As China and the USA struggle for AI domination, scientists in other countries risk being sidelined. For biomedical scientists such as Fu in Groningen and Li in Shanghai, the danger is that medical AI becomes a set of national, and corporate, products trained in geopolitical isolation: powerful, but brittle and serving their political and commercial owners, with weaker external validation and hidden bias.

Ultimately, says Frangi, a balance must be struck between protecting national data and ensuring global inclusivity to make sure that synthetic data are “a tool for universal clinical progress rather than a source of new health inequalities”.

And will patient interests get sidelined along the way?
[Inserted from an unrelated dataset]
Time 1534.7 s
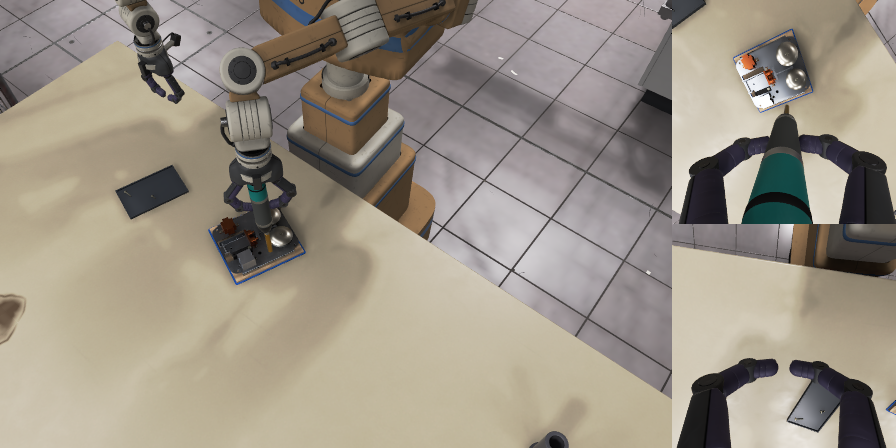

In an analysis of patient consent and UK Biobank published last year (G. Barn, Med. Health Care Philos. 28, 533–547; 2025), University of Amsterdam researcher Gulzaar Barn warned that amid the fast-paced nature of AI-assisted genetic research, certain approved uses of UK Biobank data in the past by private companies, specifically insurance and direct–to-consumer genetic testing firms, arguably fell outside their original intent.

Naomi Allen, chief scientist for UK Biobank, says that the biobank was first created in 2012, during an era when “there was no such thing as a trusted research environment”. She says that steps were subsequently taken to ensure that no data were supplied to the insurance industry or to any unapproved entities. UK Biobank acknowledges that many AI innovators now draw from its data, and Allen says, “We’re in the process of reviewing our AI policy.”

The promise that AI will improve medicine for everyone depends on something less glamorous than algorithms, Fu argues: it depends on rules that make sharing healthcare and biomedical data safe, reciprocal and worth it. The payoffs for medicine will be significant, she insists. “But to do it, we will need to get data much better integrated and harmonized across many different countries and world regions.”

Economist Dianne Coyle, at the University of Cambridge, suggests that nations outside the American and Chinese AI superpowers act together to form an independent AI industrial model. They could follow the example of Europe’s hugely successful Airbus project in the aerospace sector, which saw European countries banding together to develop numerous rival types of commercial aircraft.

Coyle says that she understands why smaller nations are fearful of the AI superpowers. “One of the things that is causing data barriers to go up is the sense that if the Chinese or American companies use that data, they’re going to develop the products first, and they’re going to get all the value,” she says. “So, I can understand why countries are starting to put up barriers.”

But Coyle frames the choice as moral as well as strategic, because when data are repurposed for geopolitical advantage or proprietary AI systems, questions about consent and benefit-sharing intensify. “We want all of our citizens to be able to benefit from it,” Coyle says about the use of healthcare and biomedical data in powering AI development, “and the model of a few billionaires harvesting these data resources to make more billions is not very attractive”.